Thud mentioned “the kind of ID that also rejects short-history ‘the world is 5000 years old’ creationism.” It’s been my sense lately that “ID” is an effort by more moderate believers to distance themselves from the more literal, fundamentalist reading of a six-thousand-year-old universe. Look at the
Catholic church’s official position: the Vatican holds that God created the universe, but it makes no claim as to how he did it. Very sensible, but too sensible for fundamentalists – who often are rabidly anti-Catholic as well.

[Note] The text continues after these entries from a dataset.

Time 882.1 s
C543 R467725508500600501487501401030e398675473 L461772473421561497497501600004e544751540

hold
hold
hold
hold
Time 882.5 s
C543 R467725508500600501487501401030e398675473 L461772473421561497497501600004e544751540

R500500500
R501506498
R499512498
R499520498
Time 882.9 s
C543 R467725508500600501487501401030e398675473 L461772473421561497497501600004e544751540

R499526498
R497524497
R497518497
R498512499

The problem lies with the fact that creationists – and I mean the hard-core, 6k variety – take the issue very personally. I once stumbled onto a teen message board of a fundamentalist sect and jumped in on the question, “Do you believe in evolution?” I found that the kids’ initial reaction was always an emotional one. “I’m not descended from primal sludge!” was a common theme. While I fail to see how the origins of my species affect my personal worth and self-confidence, the thought of being able to trace the human race back to amoebas somehow offended their sense of personal dignity.

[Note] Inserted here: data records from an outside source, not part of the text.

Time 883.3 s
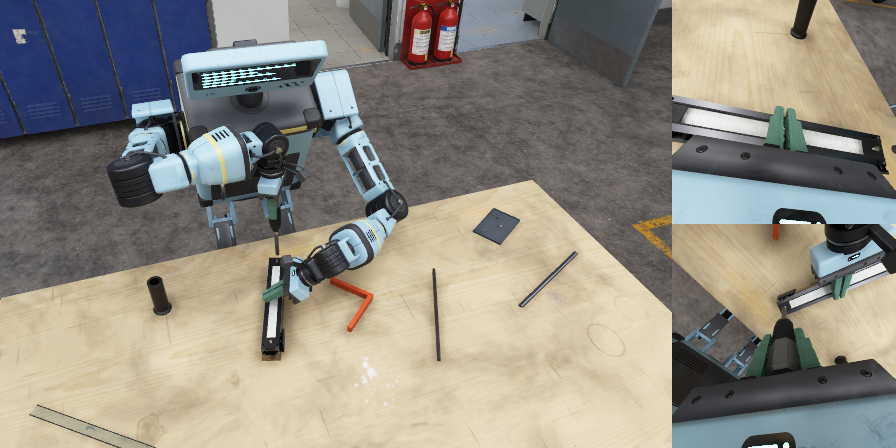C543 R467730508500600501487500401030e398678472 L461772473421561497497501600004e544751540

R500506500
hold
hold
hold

“Something that used to be sludge can’t possibly be a child of God,” they reason. “I am a child of God,” they continue, concluding with, “Therefore, I did not evolve from primordial soup.”
Not the most well-founded syllogism I’ve ever encountered, but these are emotions we’re dealing with, not reasonable, rational responses.

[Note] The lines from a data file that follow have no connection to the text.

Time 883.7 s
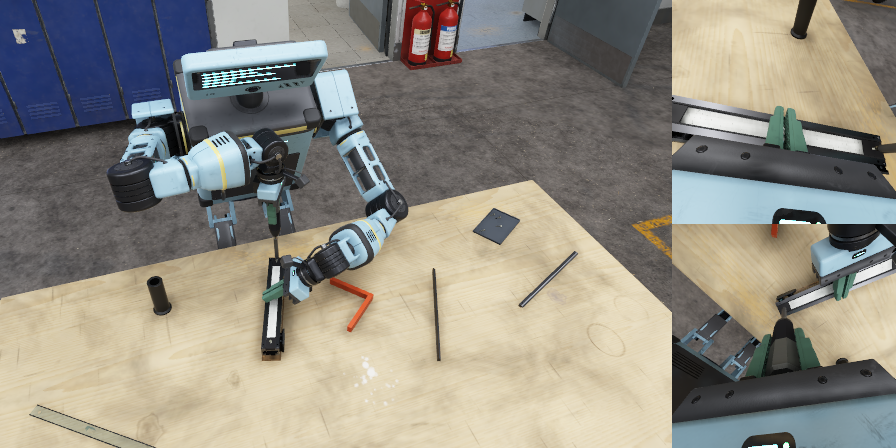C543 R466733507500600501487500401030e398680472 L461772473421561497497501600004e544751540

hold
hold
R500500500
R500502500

Accepting evolution is rejecting God. For them, it means rejecting the very bedrock of their lives: the Bible. It makes the Bible a liar, because the use of figurative language has largely escaped them as a possible interpretation. If “And the evening and the morning were the first day” (Genesis 1.5) can be interpreted figuratively, so can “For God so loved the world, that he gave his only begotten Son, that whosoever believeth in him should not perish, but have everlasting life” (John 3.16). If the Bible got it wrong about biology, then what confidence can we have in it regarding salvation.
This black-and-white, either-or thinking permeates the fundamentalist world.
All we had to do was elect an evangelical president to see that.